À l’instar des Bourses asiatiques qui ont terminé en baisse, la plupart des places européennes ont clôturé dans le rouge.
« Les investisseurs s’inquiètent de la mise en place des annonces de la semaine dernière sur la Grèce », a commenté Franklin Pichard, directeur de Barclays Bourse. L’accord conclu jeudi dernier au sommet de la zone euro comporte en effet de nombreuses zones d’ombre.
Plusieurs options seront ainsi proposées aux créanciers privés (banques, fonds de pension...). Ils pourront échanger leurs titres de dette contre des obligations de plus longue durée, accepter une décote sur la valeur faciale des obligations ou s’engager à racheter les nouvelles émissions de titres grecs.
« Tant qu’on ne saura pas qui choisit quoi, un grand flou perdurera. On ne sait pas non plus s’il y aura volontariat ou volontariat forcé de ces mêmes créanciers privés », a déploré M. Pichard.
Sur les marchés obligataires, les taux des pays fragiles de la zone euro sont remontés, illustrant les doutes qui subsistent sur l’efficacité des mesures prises par les dirigeants européens.
Les nouvelles dégradations des agences de notation, largement anticipées, ont eu peu d’impact sur les places financières, selon plusieurs analystes.

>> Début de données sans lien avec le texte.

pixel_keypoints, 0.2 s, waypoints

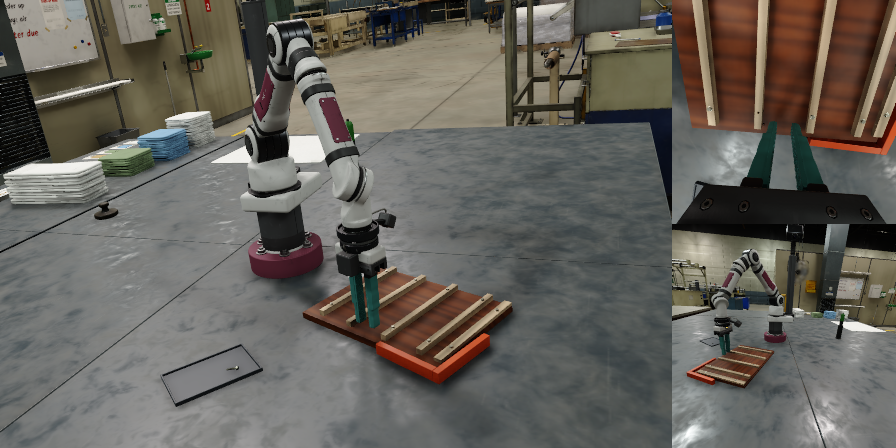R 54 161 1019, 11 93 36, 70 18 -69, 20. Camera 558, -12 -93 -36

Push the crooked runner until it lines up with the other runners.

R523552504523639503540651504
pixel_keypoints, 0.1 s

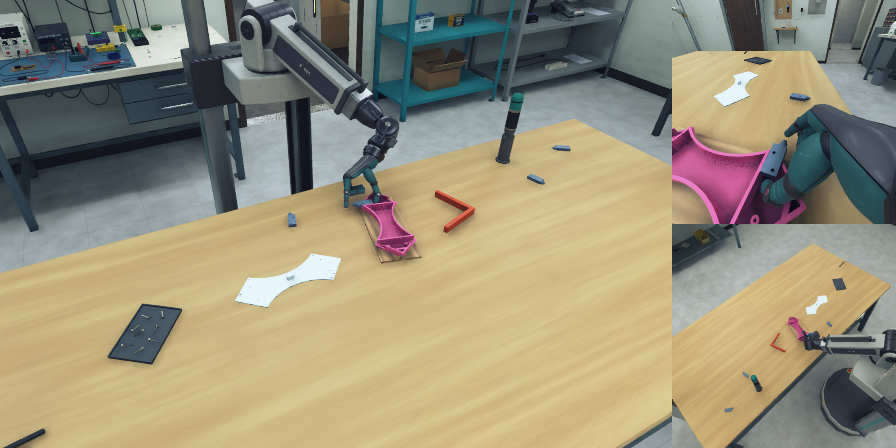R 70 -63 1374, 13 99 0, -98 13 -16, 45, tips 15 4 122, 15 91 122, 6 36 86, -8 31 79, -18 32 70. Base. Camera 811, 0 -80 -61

Après Fitch qui dès vendredi a décidé que la Grèce était en défaut partiel, Moody’s a sévi lundi matin, abaissant de trois crans la note du pays de Caa1 à Ca, à un cran du défaut de paiement.
En revanche, l’impasse sur la dette des États-Unis est restée une source d’inquiétude majeure. Les marchés américains évoluaient d’ailleurs toujours dans le rouge.

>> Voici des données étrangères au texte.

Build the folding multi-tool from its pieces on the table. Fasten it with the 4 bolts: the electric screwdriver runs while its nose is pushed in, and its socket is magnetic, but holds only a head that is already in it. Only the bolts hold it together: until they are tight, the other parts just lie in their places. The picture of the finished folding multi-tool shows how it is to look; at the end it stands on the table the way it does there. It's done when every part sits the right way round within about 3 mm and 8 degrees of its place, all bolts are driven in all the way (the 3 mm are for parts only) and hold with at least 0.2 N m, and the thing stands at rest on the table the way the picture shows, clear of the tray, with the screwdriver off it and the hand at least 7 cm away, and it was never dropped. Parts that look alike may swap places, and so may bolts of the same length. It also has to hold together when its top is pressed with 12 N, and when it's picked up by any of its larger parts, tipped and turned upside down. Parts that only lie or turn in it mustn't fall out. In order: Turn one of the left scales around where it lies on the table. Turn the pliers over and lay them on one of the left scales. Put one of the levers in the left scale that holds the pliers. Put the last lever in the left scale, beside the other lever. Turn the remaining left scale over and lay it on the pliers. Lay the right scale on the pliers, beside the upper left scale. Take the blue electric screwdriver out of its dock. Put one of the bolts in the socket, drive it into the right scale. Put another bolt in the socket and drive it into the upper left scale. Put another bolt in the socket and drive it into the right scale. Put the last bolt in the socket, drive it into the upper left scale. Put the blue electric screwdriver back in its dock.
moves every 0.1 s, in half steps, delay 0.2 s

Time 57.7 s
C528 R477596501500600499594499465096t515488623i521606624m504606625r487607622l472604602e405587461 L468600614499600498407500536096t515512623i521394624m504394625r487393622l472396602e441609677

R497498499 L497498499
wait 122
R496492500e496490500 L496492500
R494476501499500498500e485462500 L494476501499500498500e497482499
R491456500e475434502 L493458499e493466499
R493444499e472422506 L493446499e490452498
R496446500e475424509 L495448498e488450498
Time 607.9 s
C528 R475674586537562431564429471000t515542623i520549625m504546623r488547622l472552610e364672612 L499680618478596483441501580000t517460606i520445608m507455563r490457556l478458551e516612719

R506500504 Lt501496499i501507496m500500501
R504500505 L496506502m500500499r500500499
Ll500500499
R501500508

Des négociations cruciales sont toujours au point mort entre les alliés démocrates du président Barack Obama, majoritaires au Sénat, et leurs adversaires républicains, qui contrôlent la Chambre des représentants.
Si les élus des deux bords ne s’accordent pas d’ici au 2 août sur un relèvement du maximum autorisé de l’endettement américain, le gouvernement de la première économie mondiale risque d’être en défaut de paiement.
Insistant sur l’urgence de la situation, le Fonds monétaire international (FMI) a dégradé ses projections sur la dette publique de la première économie mondiale.
« Étant donné l’énorme impact que pourrait représenter un défaut de paiement des États-Unis sur les marchés financiers, le scénario le plus probable est que Washington parviendra à l’éviter finalement. Toutefois la crainte persiste », a souligné Sumino Kamei, analyste chez Mitsubishi UFJ.